His strike team: Bulletheaded Grunt Corporal Leon (Jonathan Howard, as clear Corporal Hicks analog), tough ranger Alexi (Ieva Andrejevaite, plays something in between Vasquez and the matrix counter) and sniper / SEAL Colonel Owens (Daniel Bernhardt). And to top it off, Rose’s brother Trent, one of the first free pilots, is in the mix to deliver the best wisecracks in the film and handle most of the claw-to-claw fights.
At the beginning of the story, when Radford is laying out the plan, Alexi tells Rose, “This is not a war. This is a hold-up. “This is a great idea that never pays off. Part of the fun of the horizon Series were the way in which they switch abruptly and unpredictably between genres, from horror to science fiction, run-and-gun action to emotional family drama. If Skylines It was actually a robbery film with clever planning and a Crackerjack crew of specialists trying to get an alien artifact out of an alien world. At least that would be something genre fans have never seen before. (independence Day
And where Skylines is not a monkey AliensIt repeats material from the wilder and more inventive early installments. The steadfast martial artist Yayan Ruhian briefly reiterates his role as a Lao militia leader ready to defeat aliens with spin kicks and sore throats. Like the first two films Skylines There are many pilots who strive to assert their human sides again, as their many eyes blink between “normally helpful human brain” red and “indiscriminate murder monster” blue. There is knife and rifle fights, as well as hand-to-hand combat, though the only fight that really stands out is an angry hand-to-hand combat between people with conflicting agendas.
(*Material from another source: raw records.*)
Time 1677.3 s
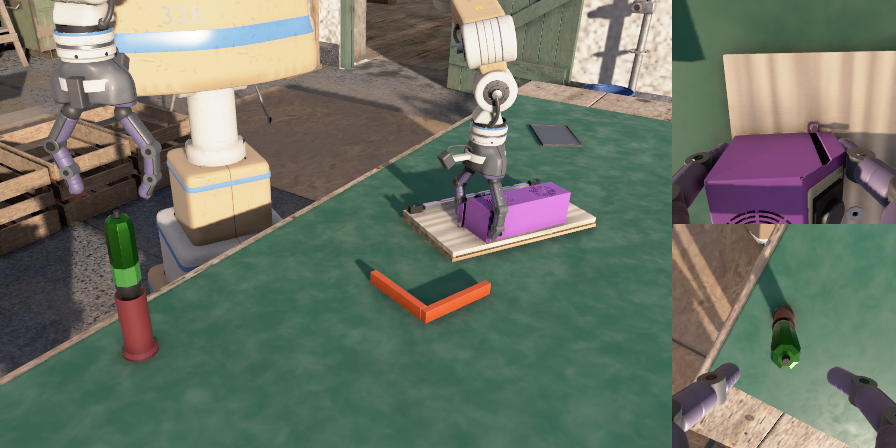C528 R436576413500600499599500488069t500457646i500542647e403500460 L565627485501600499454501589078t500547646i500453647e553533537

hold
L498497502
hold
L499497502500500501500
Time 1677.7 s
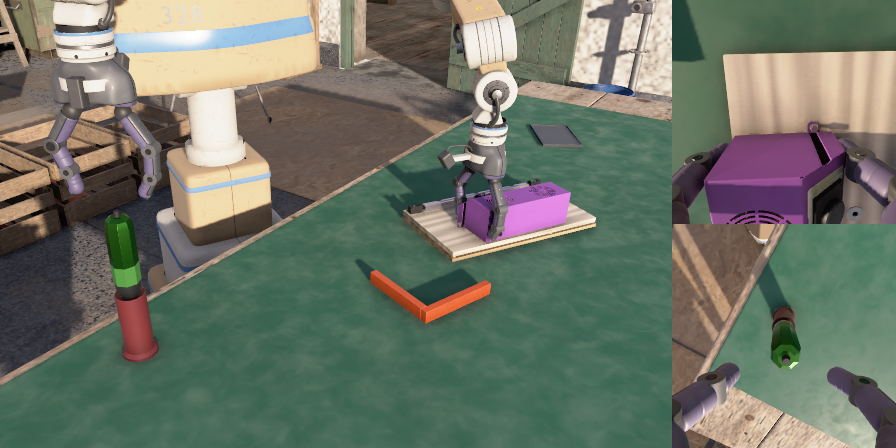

But almost every part of the story is literal, with twists and turns that savvy viewers will see before Act One is over, and tropes that have already played out in a dozen larger, more iconic films.
O’Donnell works on giving Skylines some human warmth as Rose struggles with her powers and reluctant Messiah Syndrome and the trauma of having failed so many survivors while trying to save even more. A somber conversation between her and Leon, who blames her for his sister’s death in the mothership fight, adds a pathos to the series that feels a little strange considering how much of his earlier desperate human connection on the run and in the middle happened panting fight. But the conversation feels like ticking a box. In retrospect, it seems like a huge mistake to skip this opening fight scene – the root of Rose’s trauma and guilt and the beginning of the doubts she grapples with in this film – and not just because it was a missed opportunity for the signature Series is special effects chaos. Most of her characterization comes from something more told than felt, and it leaves her a little hollow as a character.
Skylines feels like the respectable replay of a trusted friend who used to be a rowdy teenager, then a ruthless and wild twenty year old. It’s perfectly passable, low-key sci-fi that is almost certainly destined for a quick trip to Netflix, where it can be viewed as an amiable evening. There’s nothing outrageously bad or sloppy about it, and for the action fans it targets – the special kind of cinephiles who will be delighted when action veteran James Cosmo shows up as the film’s brilliant one-eyed opening narrator – it should be fun enough. But there are no surprises. There’s neither the glorious shock of the show’s original mind-boggling effects, nor the exultant energy of the second movie’s martial arts duels. It’s a perfectly okay science fiction film. It’s just that this series promised so much more.
horizon is on HBO max, Beyond the skyline is on Netflixand both films are far available to the Streaming Rental. Skylines is for rent from now on Amazon, Vuduand other streaming services.